I first met Glen when he masterminded the sell-out event, ‘WINNERS’, at the British Library. The event was awesome as there was so much appreciation for culture delivered in a venue representing English Heritage and information, The British Library.  A very daring selection of both venue and subject but the mix worked.    Glen, so passionate about his work, he should be an activist, with impeccable speech and diction there is not a hint of his cultural background.  But his words intentions and content are so precise; he would probably measure up to EMINEM if he rapped.

I cried when he delivered a Keynote speech while representing the British delegation which I was part of in Virginia, USA.  Glen connected with the audience and brought a unity in the room which is very rare, even in business Americans can’t help asking about the Royals or the fog, but Glen bridged the Gap, presenting the delegation as the finest Black entrepreneurs in Britain and we were part of a dream team, ushered in and out of meetings, receptions and dinners.

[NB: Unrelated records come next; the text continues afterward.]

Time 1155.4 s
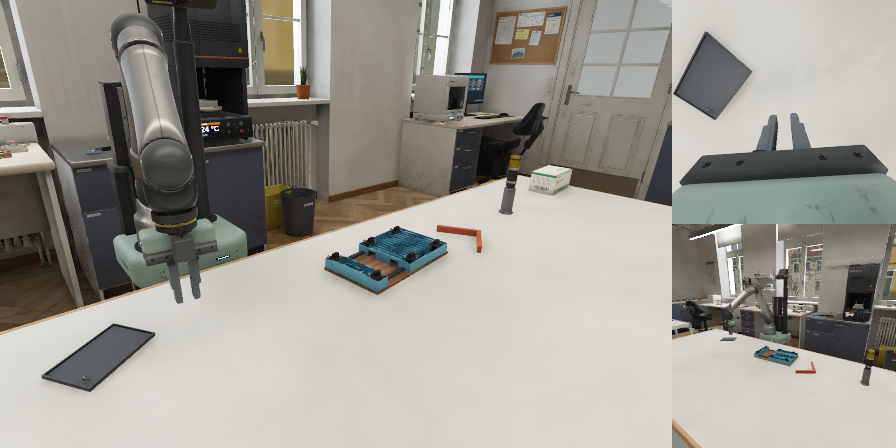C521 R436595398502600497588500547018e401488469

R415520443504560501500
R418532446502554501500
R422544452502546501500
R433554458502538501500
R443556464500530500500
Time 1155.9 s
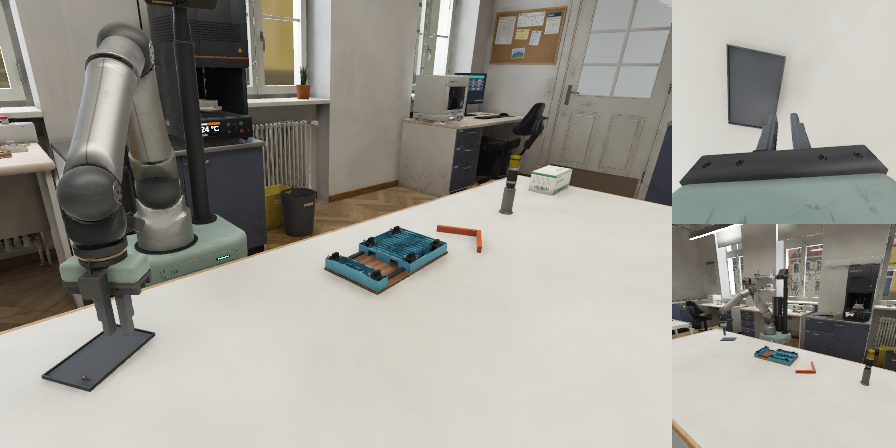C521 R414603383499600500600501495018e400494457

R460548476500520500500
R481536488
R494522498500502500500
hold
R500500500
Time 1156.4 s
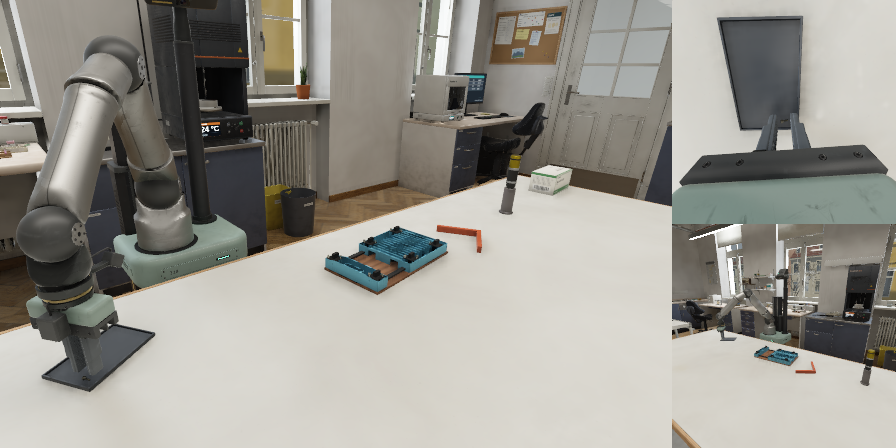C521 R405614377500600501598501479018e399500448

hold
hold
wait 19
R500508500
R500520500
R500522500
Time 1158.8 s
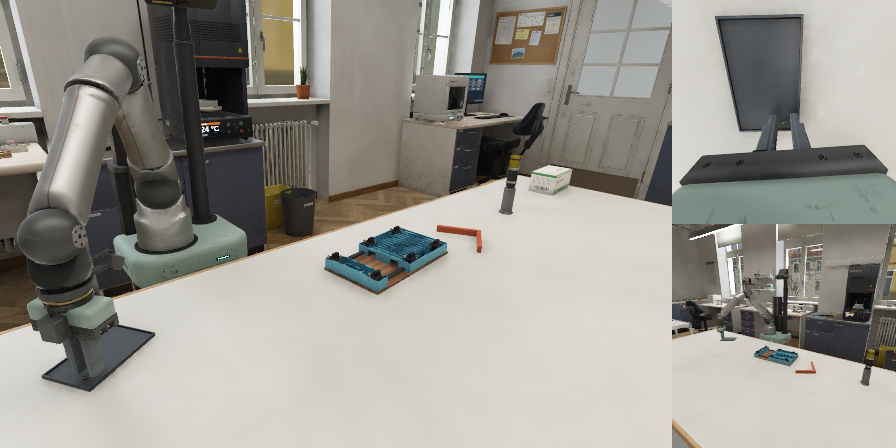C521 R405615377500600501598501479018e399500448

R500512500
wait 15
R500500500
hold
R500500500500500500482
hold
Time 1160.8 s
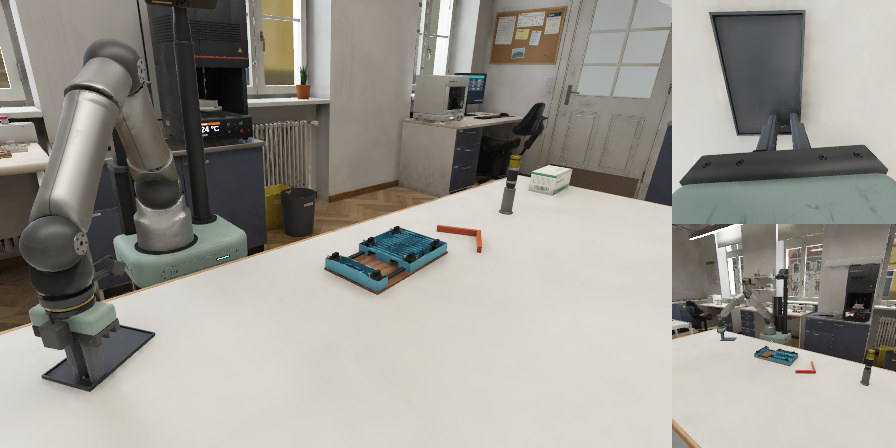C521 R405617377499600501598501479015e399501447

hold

It was awesome. Not just because we were representing the UK, but because we were representing ourselves.At the heart of Glen’s life is his family, his dog Ella a prize winning Staffordshire bull terrier and his love of Jamaican Studio1 music.  Glen also a musician, has a strong appreciation for old school music of his time.With BET as his prime client, Glen pushes the boundaries of the International time zone, being abreast of everything media and by the time his colleagues in the US had called him to share of the death of the late Whitney Houston, Glen was already aware.  Living the dream between the US and UK, Glen is often literally seeing the best of both worlds in any given week.Glen in North Carolina University

I have great admiration for a man who knows his roots, does the work and holds down commitment to building a long legacy few people have done in his position.

I was able to grab Glen for a very quick chat;

Comparing to your upbringing in Georgetown, St Vincent to the UK, what lessons can be learnt in terms of education and respect of our youth?

Simply put: ones’ capacity to bask in the glory of our (African) regal history. If you feel like a King then that imposes a lifetime behavioural pattern that is mostly fearless in pursuit of Glory matched only by my childlike curiosity for asking questions and seeking answers.

There will be a generation of young people who do not know the original great artists; will our music legacy be as strong in years to come with Media channels that include our diversity such as BET?

Difficult one; as a parent I pretend to care about what my teenage children are playing on their IPod’s. As an individual, I start with Louis Armstrong 1932 and finish somewhere between Studio 1 and Sparrow. As strategist behind a global media network such as BET Networks, I’m very interested on who makes the money and helps pay my cheque.

When you travel, do you find that many other Americans know of studio 1 music?

Only the ones that have a relationship with Jamaicans.

Who is your hero?

Marcus Garvey and Fanny Lou Hamer

If you could have relived any moment in time and actually been there where would it be and when?

Probably Harlem in the 1920’s and at the final whistle when Tottenham Hotspur won the double in 1961/62

Did the American’s understand our riots?  Do you think as a society we did?

Americans are familiar with inner-city riots. Whether they understood it is quite another matter. Frankly, I’m not sure I understood it.